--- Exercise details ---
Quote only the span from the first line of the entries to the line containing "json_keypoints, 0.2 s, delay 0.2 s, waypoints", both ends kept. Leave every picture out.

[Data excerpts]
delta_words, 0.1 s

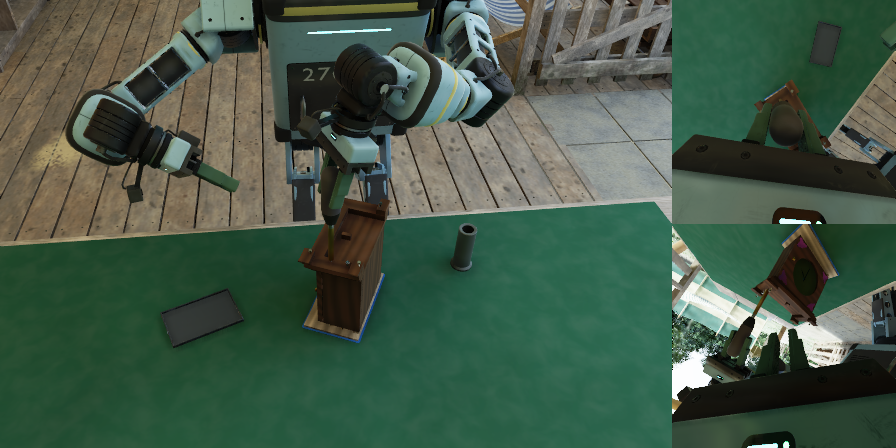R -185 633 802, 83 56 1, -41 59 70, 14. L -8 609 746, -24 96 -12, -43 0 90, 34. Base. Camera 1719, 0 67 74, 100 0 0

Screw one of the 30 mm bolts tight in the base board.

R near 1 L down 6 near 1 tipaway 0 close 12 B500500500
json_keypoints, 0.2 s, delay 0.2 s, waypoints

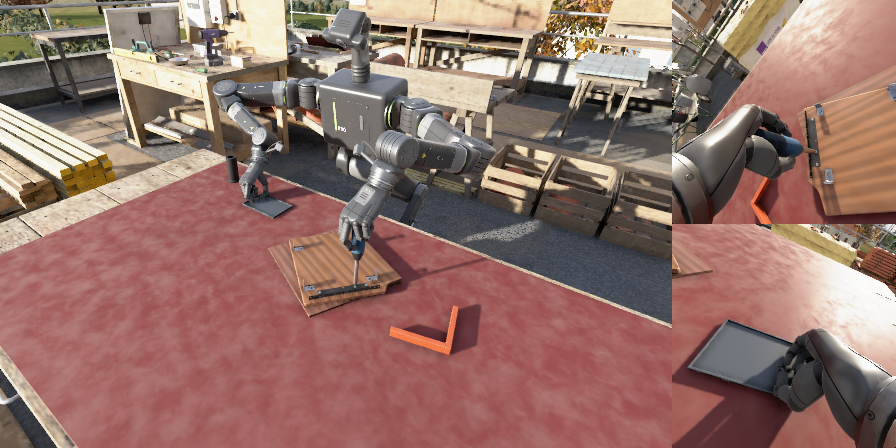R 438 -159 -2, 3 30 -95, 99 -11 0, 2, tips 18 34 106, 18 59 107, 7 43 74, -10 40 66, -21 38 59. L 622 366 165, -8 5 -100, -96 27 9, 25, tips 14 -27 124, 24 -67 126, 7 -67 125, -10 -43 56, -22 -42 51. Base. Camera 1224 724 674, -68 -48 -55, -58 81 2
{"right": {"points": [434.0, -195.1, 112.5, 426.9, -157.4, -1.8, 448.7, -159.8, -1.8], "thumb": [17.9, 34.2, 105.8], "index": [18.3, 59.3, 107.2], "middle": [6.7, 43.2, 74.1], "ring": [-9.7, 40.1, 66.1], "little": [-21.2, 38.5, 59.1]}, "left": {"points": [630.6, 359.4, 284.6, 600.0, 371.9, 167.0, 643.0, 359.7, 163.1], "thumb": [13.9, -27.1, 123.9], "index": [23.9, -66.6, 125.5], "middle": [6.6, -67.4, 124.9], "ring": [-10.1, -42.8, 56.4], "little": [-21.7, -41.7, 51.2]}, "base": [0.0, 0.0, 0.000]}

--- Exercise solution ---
delta_words, 0.1 s

R -185 633 802, 83 56 1, -41 59 70, 14. L -8 609 746, -24 96 -12, -43 0 90, 34. Base. Camera 1719, 0 67 74, 100 0 0

Screw one of the 30 mm bolts tight in the base board.

R near 1 L down 6 near 1 tipaway 0 close 12 B500500500
json_keypoints, 0.2 s, delay 0.2 s, waypoints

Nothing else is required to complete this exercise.